Die sechs Wochen Ferien vergingen wie im Flug. Während Lizzy die meiste Zeit mit Luke verbracht hatte, lernte Faye ihre neue Heimat kennen und allmählich auch die komplizierte russische Sprache.

Sie und Lucy hatten sich sehr gut mit Dimitrij, den sie Dima nannten, angefreundet. Auch seine kleine Schwester Natascha, die nun ihr erstes Jahr die Waganowa-Ballettakademie besuchen sollte, verbrachte liebend gerne ihre Zeit mit den beiden Engländerinnen. Dimas Zwillingsschwester Galina schien ihnen wiederum aus dem Weg zu gehen. Als Einzige aus der Familie ging Galina nicht auf die Ballettschule, denn sie saß seit einem Autounfall, bei dem ihre Mutter ums Leben gekommen war, im Rollstuhl. Dafür spielte sie hinreißend schön Klavier und Geige und war eine wahre Augenweide.

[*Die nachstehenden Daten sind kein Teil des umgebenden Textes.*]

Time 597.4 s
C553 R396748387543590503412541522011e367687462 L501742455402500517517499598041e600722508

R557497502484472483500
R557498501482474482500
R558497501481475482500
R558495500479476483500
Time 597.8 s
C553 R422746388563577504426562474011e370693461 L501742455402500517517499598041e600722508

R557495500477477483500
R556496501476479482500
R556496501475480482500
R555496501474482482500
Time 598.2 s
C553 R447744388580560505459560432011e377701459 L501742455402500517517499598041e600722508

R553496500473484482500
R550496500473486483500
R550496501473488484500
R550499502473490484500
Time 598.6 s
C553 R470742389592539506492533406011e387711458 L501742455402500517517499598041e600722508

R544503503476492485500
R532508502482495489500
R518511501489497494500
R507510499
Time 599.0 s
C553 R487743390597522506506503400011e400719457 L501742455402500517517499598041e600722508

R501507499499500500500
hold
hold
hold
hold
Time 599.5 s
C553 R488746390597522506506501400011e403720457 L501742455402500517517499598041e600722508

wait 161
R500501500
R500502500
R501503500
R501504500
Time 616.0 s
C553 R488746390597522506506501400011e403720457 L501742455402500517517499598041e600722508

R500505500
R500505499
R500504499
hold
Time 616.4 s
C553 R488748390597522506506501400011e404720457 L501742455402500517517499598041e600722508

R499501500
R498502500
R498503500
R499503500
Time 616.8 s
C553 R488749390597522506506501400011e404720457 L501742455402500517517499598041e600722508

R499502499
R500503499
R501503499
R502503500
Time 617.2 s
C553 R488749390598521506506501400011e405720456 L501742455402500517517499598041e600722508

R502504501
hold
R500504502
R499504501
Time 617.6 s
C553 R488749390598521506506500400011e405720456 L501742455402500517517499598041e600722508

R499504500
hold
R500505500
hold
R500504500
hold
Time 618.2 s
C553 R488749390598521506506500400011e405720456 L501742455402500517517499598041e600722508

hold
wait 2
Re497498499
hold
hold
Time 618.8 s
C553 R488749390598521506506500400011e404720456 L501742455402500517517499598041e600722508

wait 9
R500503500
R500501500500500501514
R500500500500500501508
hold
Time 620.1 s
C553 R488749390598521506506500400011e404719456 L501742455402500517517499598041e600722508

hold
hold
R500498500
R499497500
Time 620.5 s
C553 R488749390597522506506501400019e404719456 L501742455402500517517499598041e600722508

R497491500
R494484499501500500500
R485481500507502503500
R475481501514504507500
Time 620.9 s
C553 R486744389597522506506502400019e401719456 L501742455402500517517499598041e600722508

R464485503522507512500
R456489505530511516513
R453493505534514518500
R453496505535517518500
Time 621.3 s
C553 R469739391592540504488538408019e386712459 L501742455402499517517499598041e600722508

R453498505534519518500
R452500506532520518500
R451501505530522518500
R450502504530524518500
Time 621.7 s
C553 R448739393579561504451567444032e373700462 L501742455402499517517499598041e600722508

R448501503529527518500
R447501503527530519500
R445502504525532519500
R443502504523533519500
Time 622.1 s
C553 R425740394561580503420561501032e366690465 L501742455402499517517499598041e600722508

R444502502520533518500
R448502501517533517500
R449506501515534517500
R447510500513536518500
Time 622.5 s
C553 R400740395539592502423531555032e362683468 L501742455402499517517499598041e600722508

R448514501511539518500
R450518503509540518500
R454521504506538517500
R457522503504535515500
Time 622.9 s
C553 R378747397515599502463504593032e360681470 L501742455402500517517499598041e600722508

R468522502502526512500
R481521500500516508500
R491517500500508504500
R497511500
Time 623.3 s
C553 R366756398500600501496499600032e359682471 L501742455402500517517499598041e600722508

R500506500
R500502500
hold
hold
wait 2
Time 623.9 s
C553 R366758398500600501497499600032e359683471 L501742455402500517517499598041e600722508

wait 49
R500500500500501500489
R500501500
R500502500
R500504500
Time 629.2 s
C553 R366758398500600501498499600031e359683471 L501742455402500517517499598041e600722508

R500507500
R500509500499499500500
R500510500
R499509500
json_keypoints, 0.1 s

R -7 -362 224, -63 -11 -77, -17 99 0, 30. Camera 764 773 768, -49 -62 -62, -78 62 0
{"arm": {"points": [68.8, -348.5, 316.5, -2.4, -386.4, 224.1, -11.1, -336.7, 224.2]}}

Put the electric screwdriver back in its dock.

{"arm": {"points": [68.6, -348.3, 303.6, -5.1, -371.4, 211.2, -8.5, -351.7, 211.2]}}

Wahrscheinlich wollte sie nichts mit Faye und Lucy zu tun haben, weil sie sie an ihre englische Mutter erinnerten oder vielleicht aber auch, weil sie einfach nur wahnsinnig eifersüchtig auf sie war, da es insgeheim immer ihr Traum gewesen war, Balletttänzerin zu werden.